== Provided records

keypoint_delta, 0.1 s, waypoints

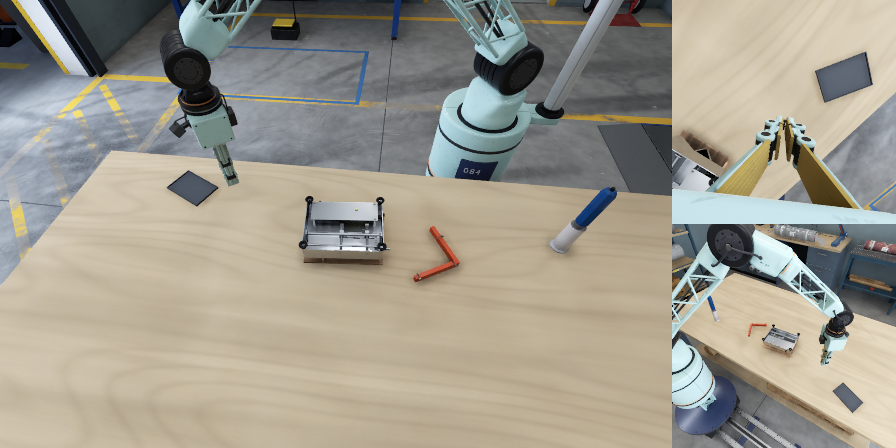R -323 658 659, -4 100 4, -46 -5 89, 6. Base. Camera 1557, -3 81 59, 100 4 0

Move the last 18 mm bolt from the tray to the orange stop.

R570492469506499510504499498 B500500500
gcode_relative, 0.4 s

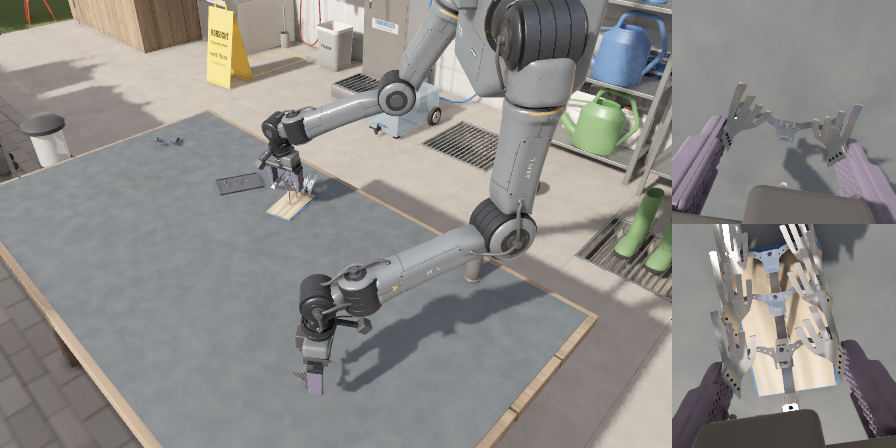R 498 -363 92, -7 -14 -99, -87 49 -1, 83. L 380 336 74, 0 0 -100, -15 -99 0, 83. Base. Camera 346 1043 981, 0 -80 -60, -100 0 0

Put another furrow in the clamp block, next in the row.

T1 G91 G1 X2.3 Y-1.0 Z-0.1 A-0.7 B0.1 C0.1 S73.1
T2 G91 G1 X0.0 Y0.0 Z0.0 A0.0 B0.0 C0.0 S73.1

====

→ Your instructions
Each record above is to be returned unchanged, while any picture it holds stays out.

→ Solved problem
keypoint_delta, 0.1 s, waypoints

R -323 658 659, -4 100 4, -46 -5 89, 6. Base. Camera 1557, -3 81 59, 100 4 0

Move the last 18 mm bolt from the tray to the orange stop.

R570492469506499510504499498 B500500500
gcode_relative, 0.4 s

R 498 -363 92, -7 -14 -99, -87 49 -1, 83. L 380 336 74, 0 0 -100, -15 -99 0, 83. Base. Camera 346 1043 981, 0 -80 -60, -100 0 0

Put another furrow in the clamp block, next in the row.

T1 G91 G1 X2.3 Y-1.0 Z-0.1 A-0.7 B0.1 C0.1 S73.1
T2 G91 G1 X0.0 Y0.0 Z0.0 A0.0 B0.0 C0.0 S73.1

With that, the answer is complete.